Why do so many artists mime? The simple answer is: because they can. Lip-synching is a possibility due to the popularity of in-ear monitoring, says Lily Allen's sound engineer, John Delf. This aural plug-in allows the band and singer to hear themselves perform, and also hear a click track that can help them stay in metronomic time. With the band playing to a digitally regimented beat, all kinds of pre-recorded jiggery-pokery can be added to the live mix by sound engineers.

"Britney Spears would probably use a backing track mixed underneath that will have a good vocal," says Delf. "This can be boosted when she is doing some dancing. A lot of artists use double tracking, too. You add delay to their voice and mix it back in. It's a small enough gap not to sound like an echo and thickens their voice," he says. According to the Noisettes front of house engineer Briony October, almost all singers use some technical assistance to help them wow their audiences. "Reverb is seen as magic dust," she says. "Some artists even call it 'the talent'. They say: 'Turn up the talent'."

For Caroline Adcock, who twiddles knobs for Au Revoir Simone, many artists' voices deteriorate over the years and may need extra help. "By the time they get into their 60s they could sound completely different," she says. Recent performances by Dolly Parton, 63, left some concertgoers wondering whether she had some assistance from the mixing board. But it is TV that has really forced the hand of some of the industry's weaker singers. Shows such as The X Factor, Pop Idol and American Idol have raised the bar of what audiences expect from a singer in a live setting, says Adcock.

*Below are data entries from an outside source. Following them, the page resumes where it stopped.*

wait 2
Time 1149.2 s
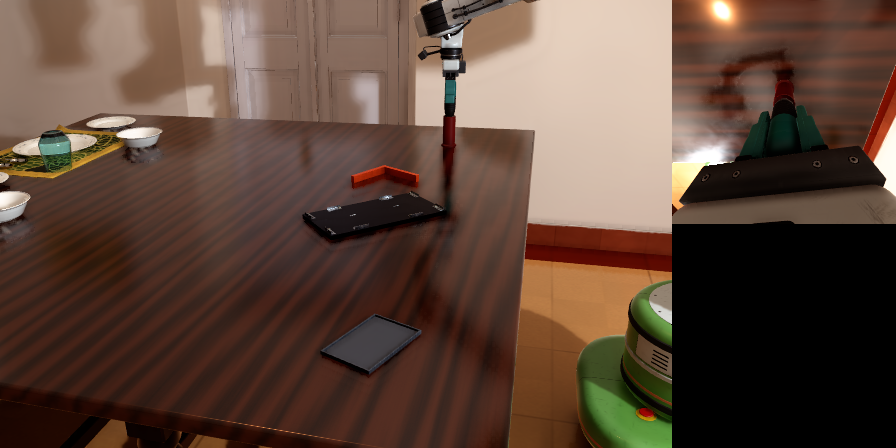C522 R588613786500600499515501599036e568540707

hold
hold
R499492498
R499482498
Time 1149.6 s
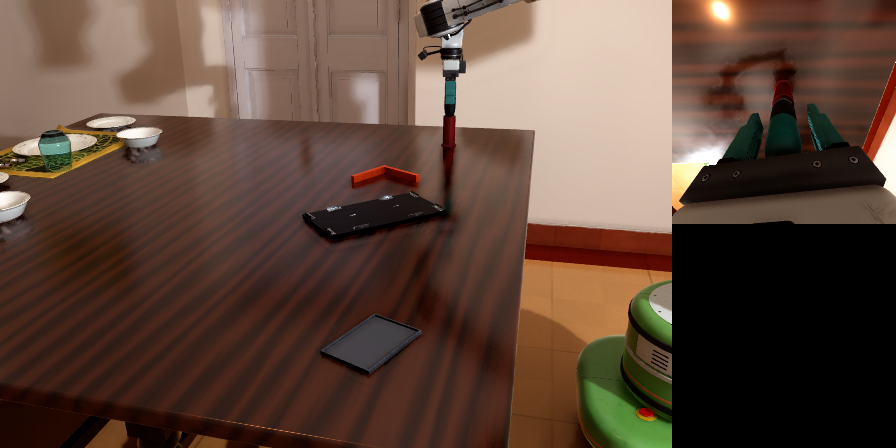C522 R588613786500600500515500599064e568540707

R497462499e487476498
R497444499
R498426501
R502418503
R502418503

She says that in the Eighties, singing ability was a secondary concern for many pop groups. "That's not the case now. Audiences have been conditioned to expect perfection." And this leads to more miming instead of less, as audience expectations cause artists to abandon their artistry in the name of flawlessness. The result can be lifeless. "To banish imperfection," wrote the 19th-century critic John Ruskin, "is to destroy expression, to check exertion, to paralyse vitality."

"The bands I like are real," says Delf, "for better or worse. And for me, it's mostly for the better."